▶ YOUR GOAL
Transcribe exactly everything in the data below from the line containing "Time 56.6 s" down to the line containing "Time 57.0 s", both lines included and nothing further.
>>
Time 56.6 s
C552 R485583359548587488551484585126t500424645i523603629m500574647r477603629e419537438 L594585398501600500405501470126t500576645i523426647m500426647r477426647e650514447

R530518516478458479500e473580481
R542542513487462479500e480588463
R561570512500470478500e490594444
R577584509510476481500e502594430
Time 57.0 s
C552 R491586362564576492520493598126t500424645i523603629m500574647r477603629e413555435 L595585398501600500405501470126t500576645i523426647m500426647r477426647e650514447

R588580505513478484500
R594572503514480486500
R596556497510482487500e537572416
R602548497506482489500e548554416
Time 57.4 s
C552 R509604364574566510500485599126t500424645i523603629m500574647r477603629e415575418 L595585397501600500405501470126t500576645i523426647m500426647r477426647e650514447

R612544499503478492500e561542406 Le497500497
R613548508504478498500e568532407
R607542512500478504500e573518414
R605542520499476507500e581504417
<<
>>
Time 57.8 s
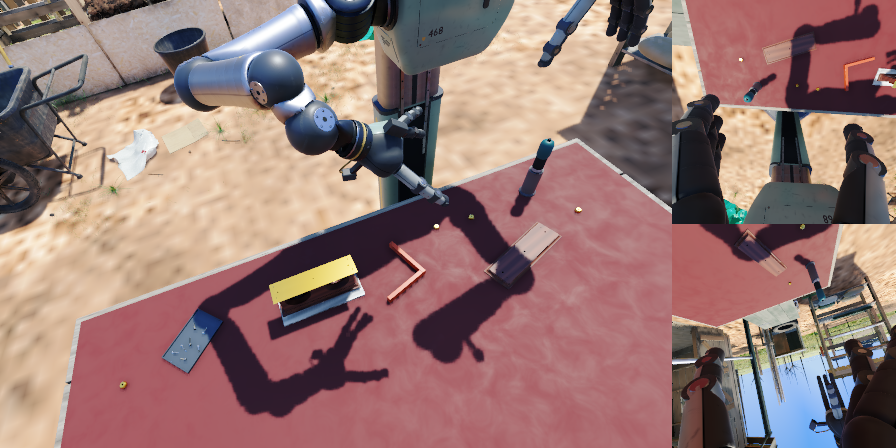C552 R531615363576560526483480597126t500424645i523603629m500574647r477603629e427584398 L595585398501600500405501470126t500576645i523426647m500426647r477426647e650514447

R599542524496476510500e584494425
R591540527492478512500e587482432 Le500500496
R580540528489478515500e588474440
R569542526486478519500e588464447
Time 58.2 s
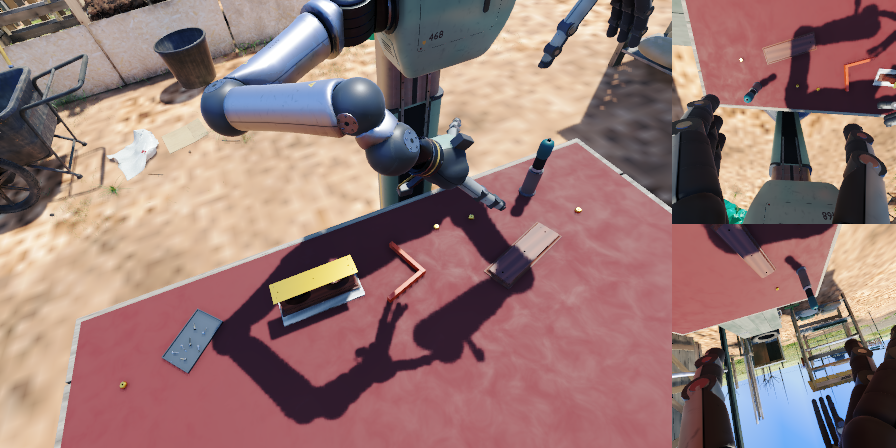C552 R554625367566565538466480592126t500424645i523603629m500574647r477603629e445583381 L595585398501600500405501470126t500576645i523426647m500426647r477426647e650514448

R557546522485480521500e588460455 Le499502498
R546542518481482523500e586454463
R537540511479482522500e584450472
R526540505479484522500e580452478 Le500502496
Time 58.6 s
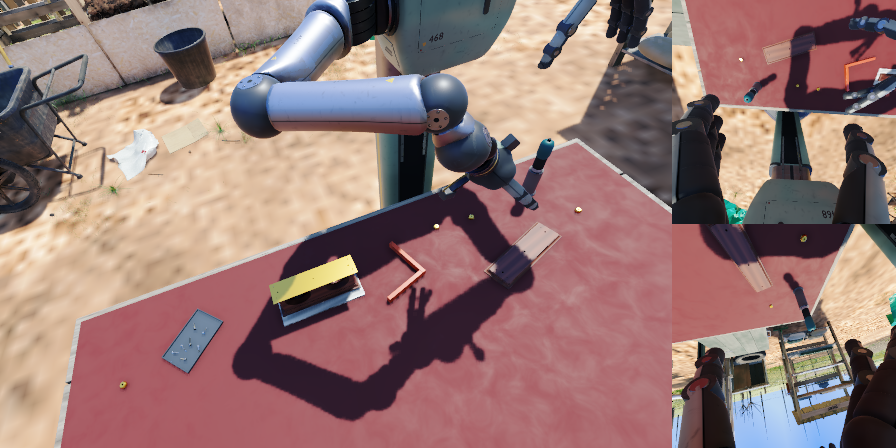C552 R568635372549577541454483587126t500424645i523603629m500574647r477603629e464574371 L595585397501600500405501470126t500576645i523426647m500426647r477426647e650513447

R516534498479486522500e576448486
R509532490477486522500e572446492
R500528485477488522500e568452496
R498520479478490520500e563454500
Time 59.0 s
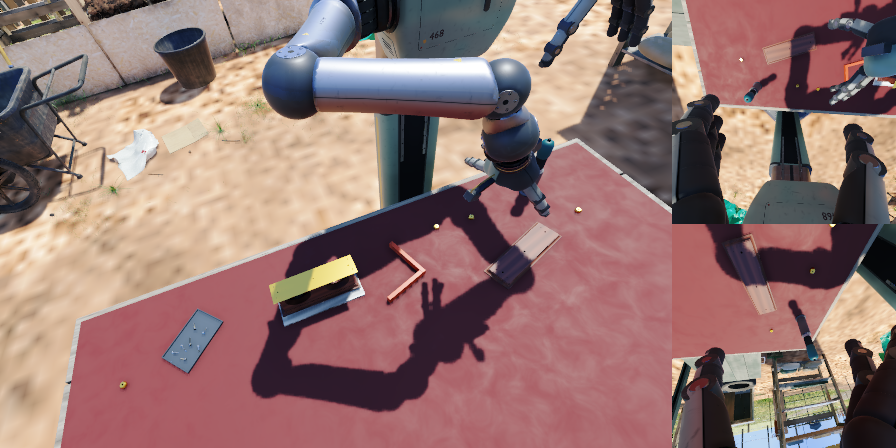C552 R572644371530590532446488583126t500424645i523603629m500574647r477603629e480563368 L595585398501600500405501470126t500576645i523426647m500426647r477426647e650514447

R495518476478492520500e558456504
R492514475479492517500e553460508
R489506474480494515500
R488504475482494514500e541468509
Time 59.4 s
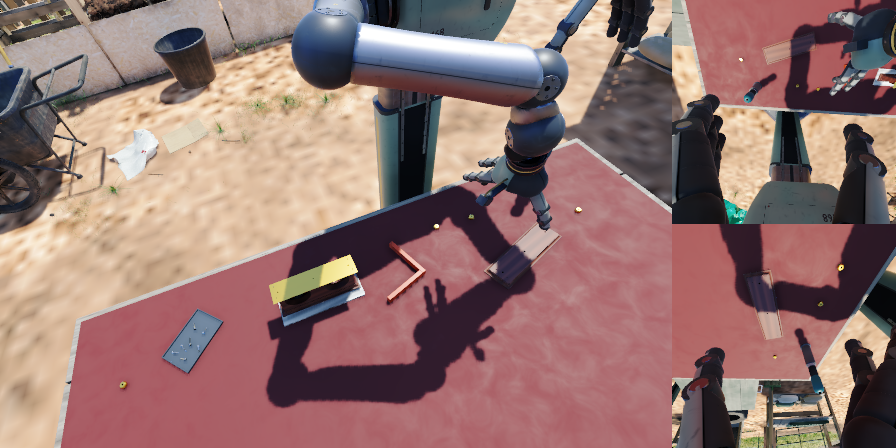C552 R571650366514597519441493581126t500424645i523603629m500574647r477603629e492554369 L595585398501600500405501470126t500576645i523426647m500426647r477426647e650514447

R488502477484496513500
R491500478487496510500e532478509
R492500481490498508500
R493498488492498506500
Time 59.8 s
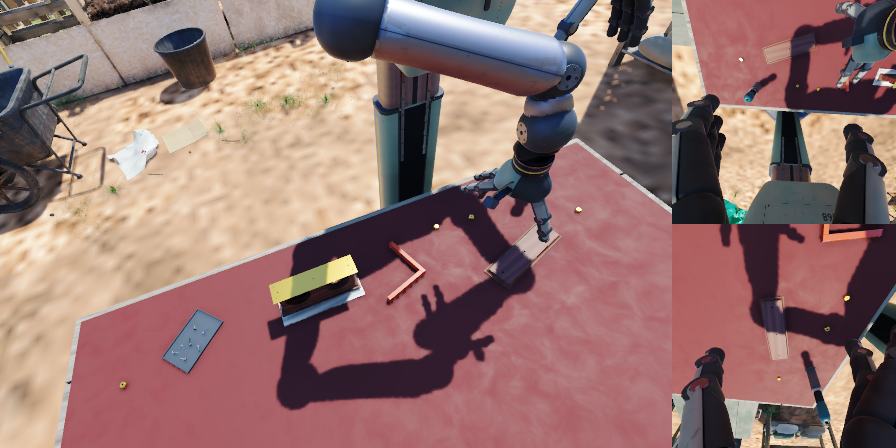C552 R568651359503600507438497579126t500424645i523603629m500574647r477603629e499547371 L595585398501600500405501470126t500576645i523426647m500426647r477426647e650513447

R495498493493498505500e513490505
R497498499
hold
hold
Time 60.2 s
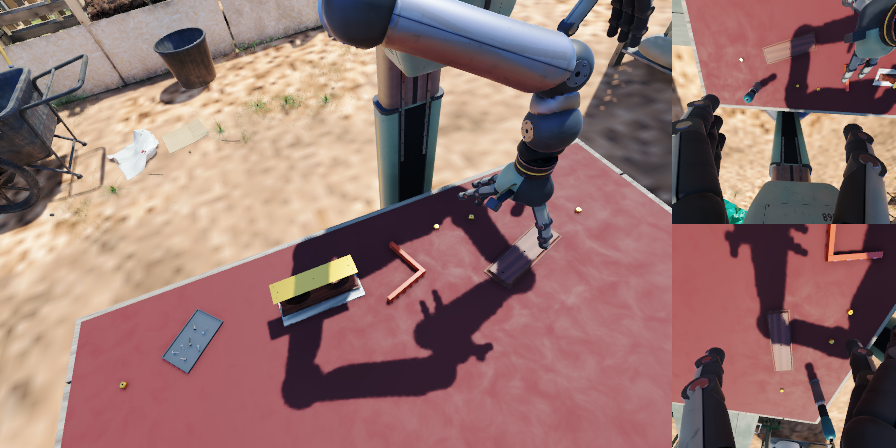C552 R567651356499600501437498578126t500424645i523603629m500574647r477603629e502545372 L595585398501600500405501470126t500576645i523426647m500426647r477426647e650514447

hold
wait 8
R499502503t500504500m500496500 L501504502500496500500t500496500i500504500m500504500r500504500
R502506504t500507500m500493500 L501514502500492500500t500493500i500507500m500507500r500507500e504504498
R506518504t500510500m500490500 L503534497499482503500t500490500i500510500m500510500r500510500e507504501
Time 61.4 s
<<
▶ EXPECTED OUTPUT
Time 56.6 s
C552 R485583359548587488551484585126t500424645i523603629m500574647r477603629e419537438 L594585398501600500405501470126t500576645i523426647m500426647r477426647e650514447

R530518516478458479500e473580481
R542542513487462479500e480588463
R561570512500470478500e490594444
R577584509510476481500e502594430
Time 57.0 s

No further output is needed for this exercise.